Nursing and healthcare in the United States are at a crossroads.

A broad view of the issues at hand are required in order to address the future of the nursing profession, the American healthcare system and an aging population. Questions regarding the potential existence of a nursing shortage, the number of nurses and nurse educators poised to retire, and the lack of hospital-based employment for new nurses are just some of the conundrums facing us at this juncture.

One thing is for certain — the conversations we are having all point to the fact that changes are afoot, and an expansive 10,000-foot view is desperately needed.

Is there a shortage?

Questions about the nursing shortage or lack thereof abound, as do predictions regarding how many nurses we currently need and how many will be required in the decades to come. These often-confusing and heated conversations occur daily in boardrooms, break rooms, ORs and nursing stations across the country.

Whether we have an actual nursing shortage is open to debate, and this debate may continue to rage within the profession, the blogosphere, and the wider healthcare community until such time as there is a modicum of agreement about the subject.

Actual shortage or not, the American Nurses Association stated clearly in a recent article on their website that we will need to produce 1.1 million nurses between 2014 and 2022. And in terms of a 10,000-foot view, I think the ANA is on the right side of this conversation.

What about the new nurses?

In a recent MultiBriefs article, I pointed out the fact that many newer nurses cannot find entry-level med-surg positions, even as most employers outside of the hospital setting require one to two years of med-surg experience.

New nurses require mentoring and opportunities to find their "sea legs" in their new career. Concurrently, there is no question that our need for these nurses to serve our aging population will increase in the years to come. Thus, an intelligent response to new graduates' difficulty in finding appropriate employment is a cause for concern and action, as well as a relaxation of "old world" requirements of med-surg experience.

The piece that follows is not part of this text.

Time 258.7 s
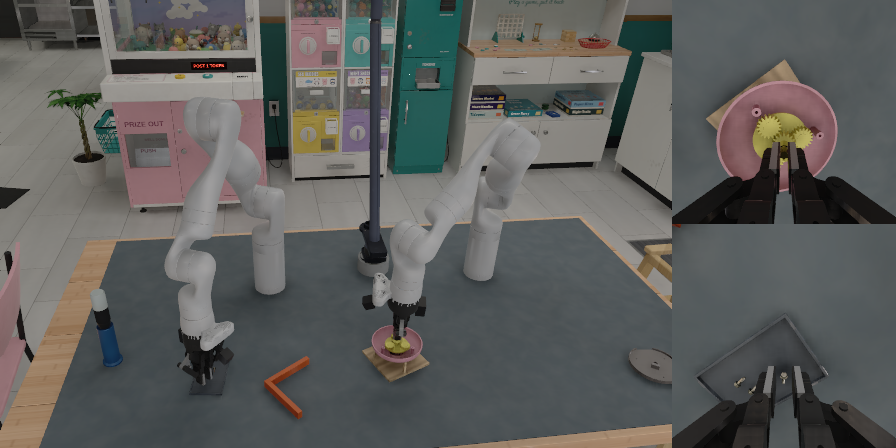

To add fuel to this fire, a recent study published by Policy, Politics and Nursing Practice states that turnover rates for new nurses are extremely high, with 1 in 5 new nurses leaving their first job within a year of hire. Further study delving into the reason for such turnover rates would be helpful, especially if new nurses cite bullying, intimidation, low salaries or inadequate staffing or training as reasons for taking their leave.

Take aging into account

We can safely assume that the nursing workforce is a microcosm of the wider society, with nurses aging and retiring at roughly the same rate as the general population.

Many of us in the profession have elucidated that the recent economic downturn has led some older nurses to delay retirement, but we can still count on a certain number leaving the workforce each year. The ANA has indeed estimated that 1 in 5 nurses may be retiring in the near future. If that holds true, the profession will most certainly need a shot in the arm in terms of new recruits.

Meanwhile, the savvy (and generally economically comfortable) baby boomers will continue to demand increased quality, quantity, breadth and depth of healthcare services, and it is the industry's job to meet that demand.

Aging is impacting nursing and healthcare on all fronts, and it behooves us to read the writing on the wall.

Recruiting educators

The ANA is extremely direct in its call for increased recruitment of nursing educators, especially since a plethora of nurse educators are over 50 and likely to retire in the years to come. But with lower salaries and an inadequate number of clinical training sites, the incentives to leave clinical practice in order to enter the world of nursing academia are few and far between.

Perhaps it is time for key institutions to more thoughtfully and rigorously contribute to the conversation about the growing need for nurses. These conversations should closely consider how those nurses will be educated and provided with mentorship that will prepare them for the needs of a rapidly aging population.

A bird's eye view

A bird's eye view is indeed useful in this situation, and if more key stakeholders were to adopt the "10,000-foot view" position, we might more easily come together to resolve some of the issues facing the nursing profession and the healthcare system.

Truly, many factors contribute to the calculus of the current healthcare/nursing environment, and many voices and resources will be needed to move us collectively forward in a positive, coherent direction.